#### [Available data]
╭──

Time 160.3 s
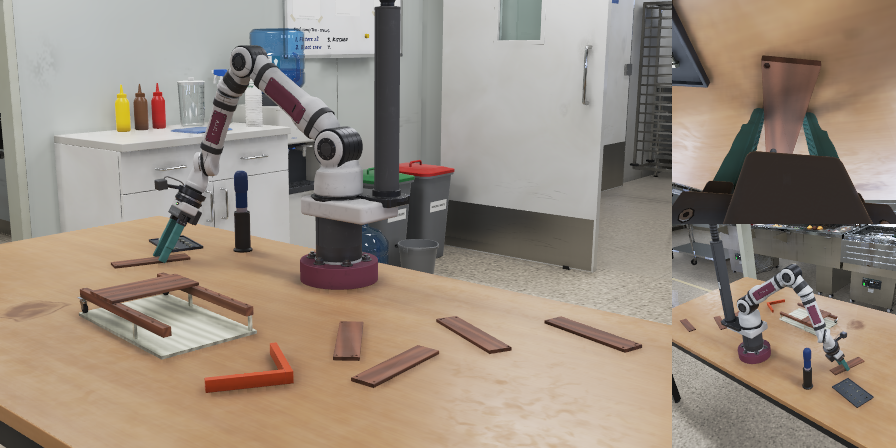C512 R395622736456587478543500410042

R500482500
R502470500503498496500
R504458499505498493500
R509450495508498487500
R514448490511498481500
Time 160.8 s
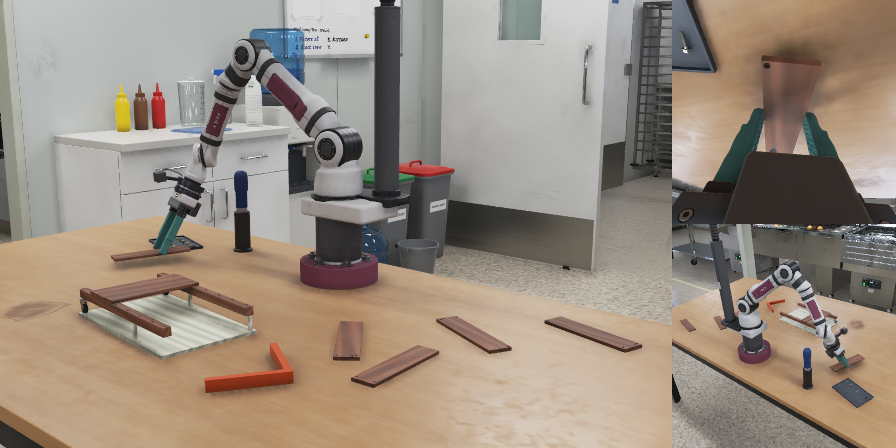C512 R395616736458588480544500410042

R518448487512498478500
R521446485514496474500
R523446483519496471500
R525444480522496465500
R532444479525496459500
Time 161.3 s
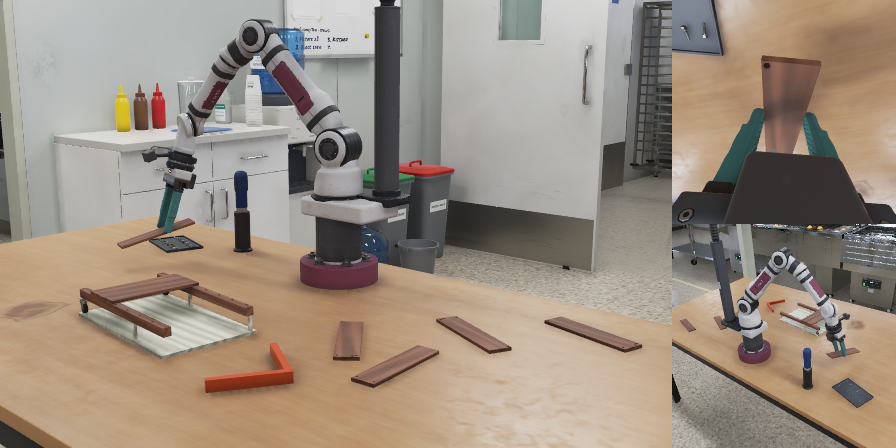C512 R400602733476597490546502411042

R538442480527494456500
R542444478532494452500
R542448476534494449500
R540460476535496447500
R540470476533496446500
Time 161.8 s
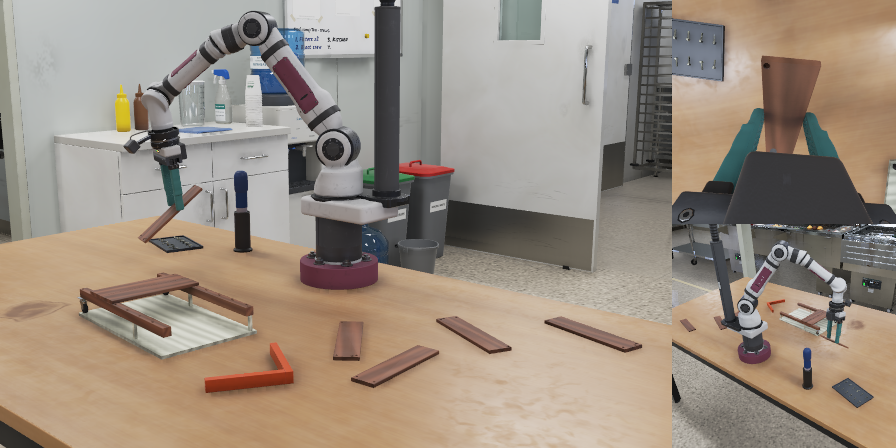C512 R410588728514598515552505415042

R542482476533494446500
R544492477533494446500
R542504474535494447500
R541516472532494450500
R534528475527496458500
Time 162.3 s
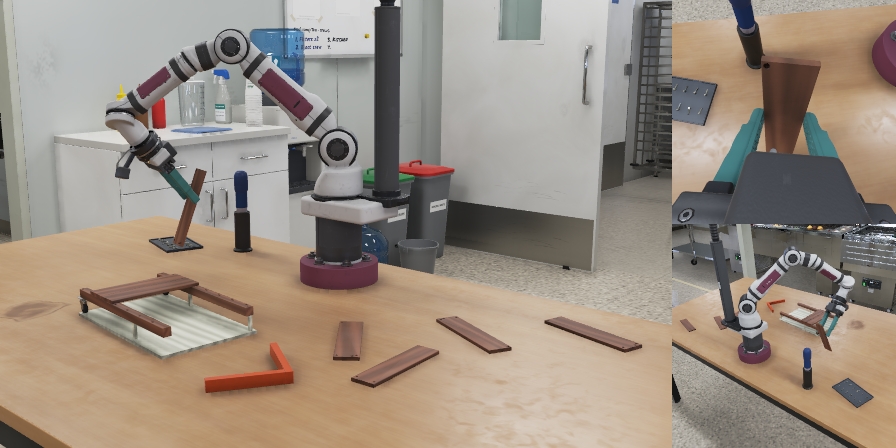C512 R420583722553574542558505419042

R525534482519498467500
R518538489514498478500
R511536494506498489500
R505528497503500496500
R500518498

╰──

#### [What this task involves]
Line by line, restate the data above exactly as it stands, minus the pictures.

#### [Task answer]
Time 160.3 s
C512 R395622736456587478543500410042

R500482500
R502470500503498496500
R504458499505498493500
R509450495508498487500
R514448490511498481500
Time 160.8 s
C512 R395616736458588480544500410042

R518448487512498478500
R521446485514496474500
R523446483519496471500
R525444480522496465500
R532444479525496459500
Time 161.3 s
C512 R400602733476597490546502411042

R538442480527494456500
R542444478532494452500
R542448476534494449500
R540460476535496447500
R540470476533496446500
Time 161.8 s
C512 R410588728514598515552505415042

R542482476533494446500
R544492477533494446500
R542504474535494447500
R541516472532494450500
R534528475527496458500
Time 162.3 s
C512 R420583722553574542558505419042

R525534482519498467500
R518538489514498478500
R511536494506498489500
R505528497503500496500
R500518498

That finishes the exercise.